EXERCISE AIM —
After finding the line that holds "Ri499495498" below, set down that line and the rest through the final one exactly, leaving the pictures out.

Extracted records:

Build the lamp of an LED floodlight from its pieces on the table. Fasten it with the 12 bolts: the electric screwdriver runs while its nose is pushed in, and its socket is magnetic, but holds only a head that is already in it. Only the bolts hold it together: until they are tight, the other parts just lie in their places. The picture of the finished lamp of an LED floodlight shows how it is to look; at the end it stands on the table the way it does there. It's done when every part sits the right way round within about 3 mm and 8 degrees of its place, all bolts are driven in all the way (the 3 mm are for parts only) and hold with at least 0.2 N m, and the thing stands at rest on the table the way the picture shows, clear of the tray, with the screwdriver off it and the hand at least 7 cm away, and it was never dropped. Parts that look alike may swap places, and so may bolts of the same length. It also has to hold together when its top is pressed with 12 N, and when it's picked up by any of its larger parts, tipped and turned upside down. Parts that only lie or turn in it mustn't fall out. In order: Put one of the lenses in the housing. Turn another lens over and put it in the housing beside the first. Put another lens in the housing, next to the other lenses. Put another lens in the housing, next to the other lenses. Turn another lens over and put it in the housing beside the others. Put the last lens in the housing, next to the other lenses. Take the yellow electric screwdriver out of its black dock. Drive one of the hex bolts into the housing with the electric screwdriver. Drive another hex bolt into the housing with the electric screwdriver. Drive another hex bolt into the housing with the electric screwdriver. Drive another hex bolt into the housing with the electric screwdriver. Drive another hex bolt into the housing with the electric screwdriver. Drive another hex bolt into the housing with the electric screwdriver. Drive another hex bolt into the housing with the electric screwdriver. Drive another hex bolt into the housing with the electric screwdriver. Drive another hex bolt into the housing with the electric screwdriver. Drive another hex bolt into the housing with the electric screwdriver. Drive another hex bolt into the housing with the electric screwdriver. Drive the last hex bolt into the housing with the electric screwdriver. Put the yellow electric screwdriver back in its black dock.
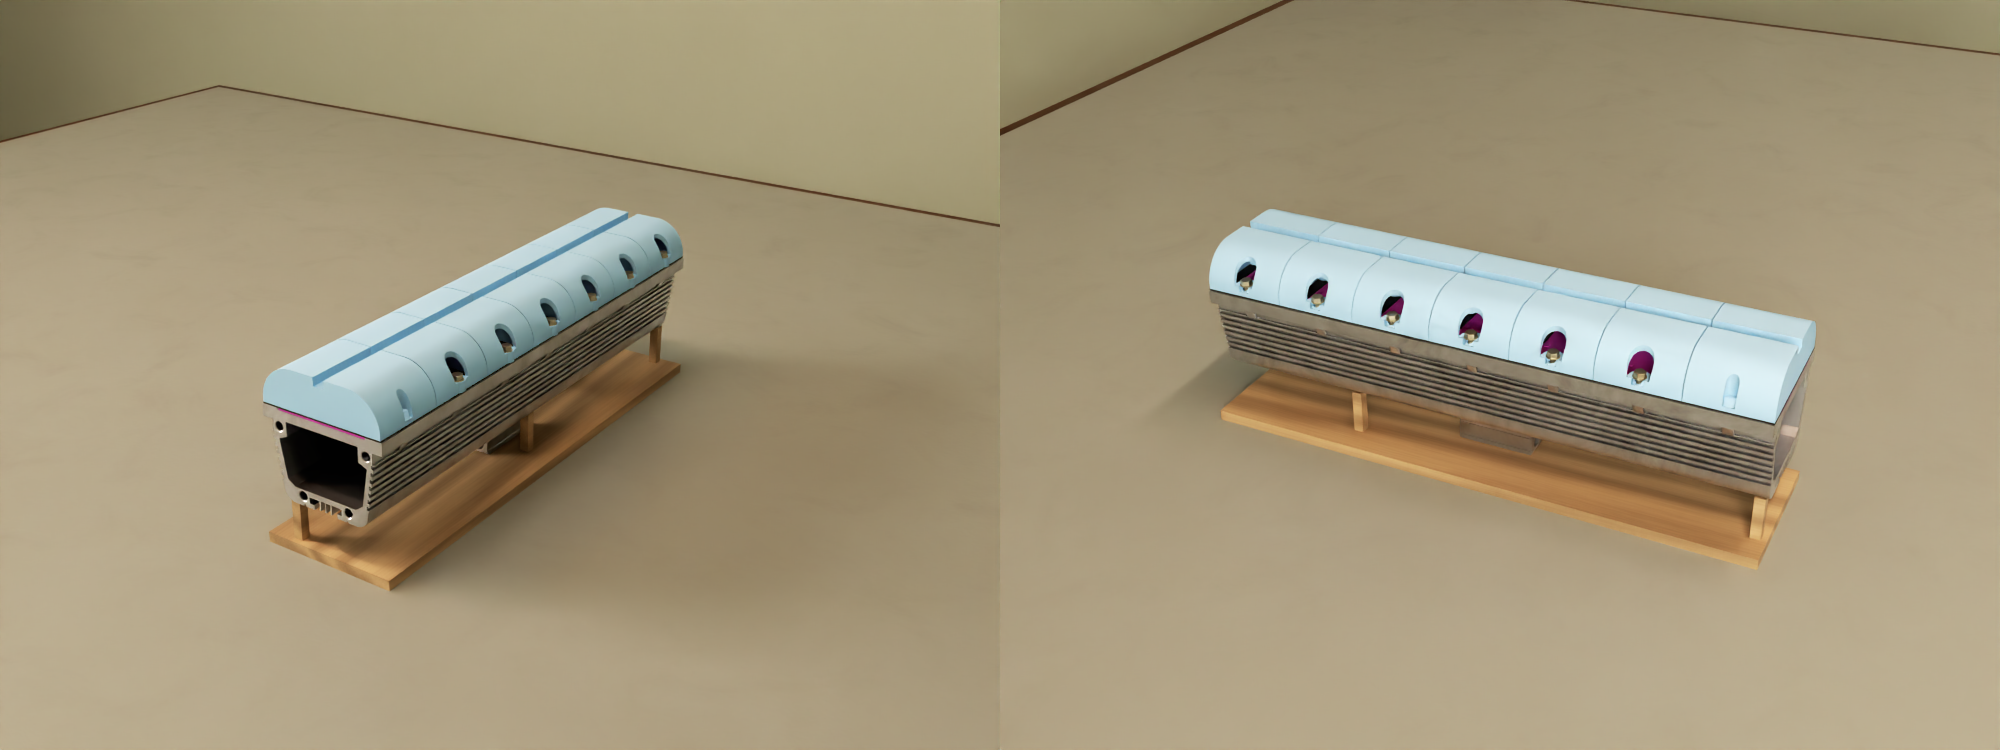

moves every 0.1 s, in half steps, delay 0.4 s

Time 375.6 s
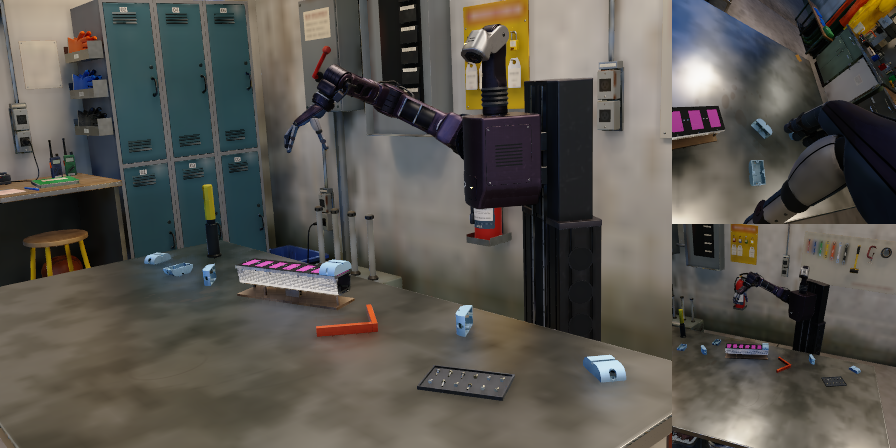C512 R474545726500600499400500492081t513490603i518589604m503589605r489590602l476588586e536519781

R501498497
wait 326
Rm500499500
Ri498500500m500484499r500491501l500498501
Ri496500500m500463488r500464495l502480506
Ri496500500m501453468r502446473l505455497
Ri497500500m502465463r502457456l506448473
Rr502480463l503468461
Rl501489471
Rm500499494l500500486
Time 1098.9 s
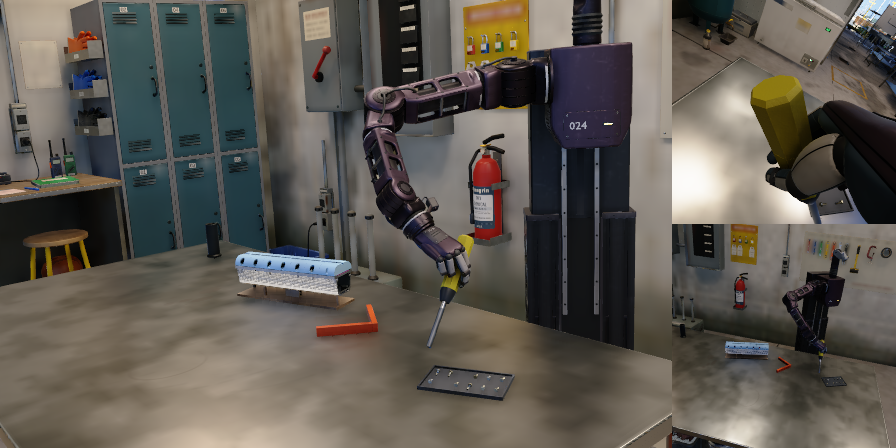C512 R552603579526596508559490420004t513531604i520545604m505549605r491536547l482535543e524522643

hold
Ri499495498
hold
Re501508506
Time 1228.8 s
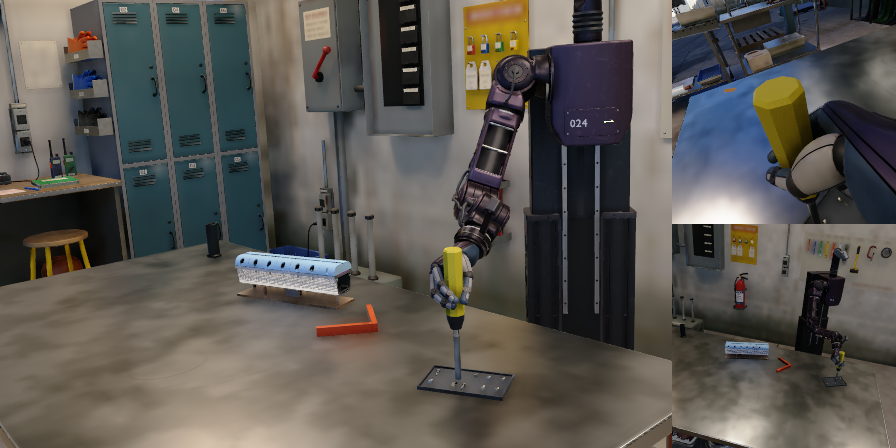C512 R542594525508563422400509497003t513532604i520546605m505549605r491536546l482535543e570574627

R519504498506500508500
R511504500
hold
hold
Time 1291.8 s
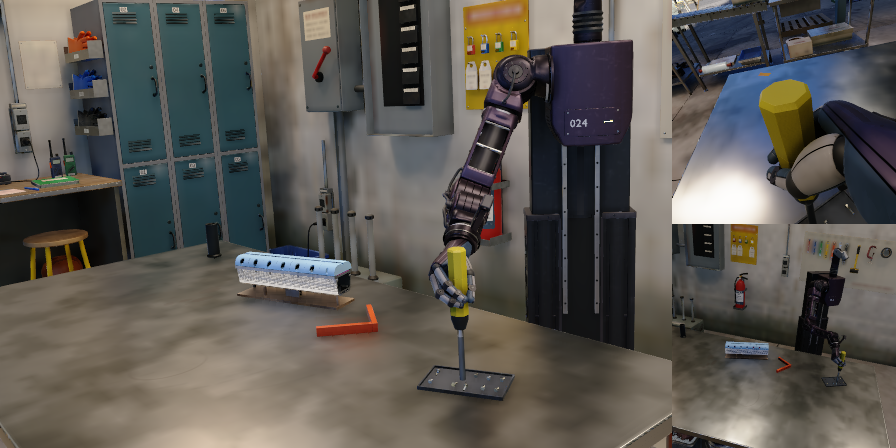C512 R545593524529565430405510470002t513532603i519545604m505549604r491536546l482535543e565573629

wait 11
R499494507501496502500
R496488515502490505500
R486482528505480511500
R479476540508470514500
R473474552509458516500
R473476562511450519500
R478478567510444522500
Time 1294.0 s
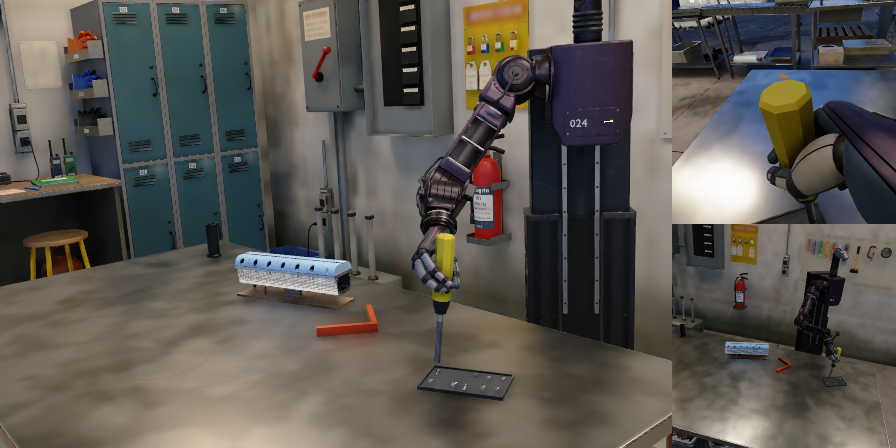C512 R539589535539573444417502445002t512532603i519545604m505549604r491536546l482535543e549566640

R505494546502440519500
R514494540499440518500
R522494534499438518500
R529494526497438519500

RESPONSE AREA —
Ri499495498
hold
Re501508506
Time 1228.8 s
C512 R542594525508563422400509497003t513532604i520546605m505549605r491536546l482535543e570574627

R519504498506500508500
R511504500
hold
hold
Time 1291.8 s
C512 R545593524529565430405510470002t513532603i519545604m505549604r491536546l482535543e565573629

wait 11
R499494507501496502500
R496488515502490505500
R486482528505480511500
R479476540508470514500
R473474552509458516500
R473476562511450519500
R478478567510444522500
Time 1294.0 s
C512 R539589535539573444417502445002t512532603i519545604m505549604r491536546l482535543e549566640

R505494546502440519500
R514494540499440518500
R522494534499438518500
R529494526497438519500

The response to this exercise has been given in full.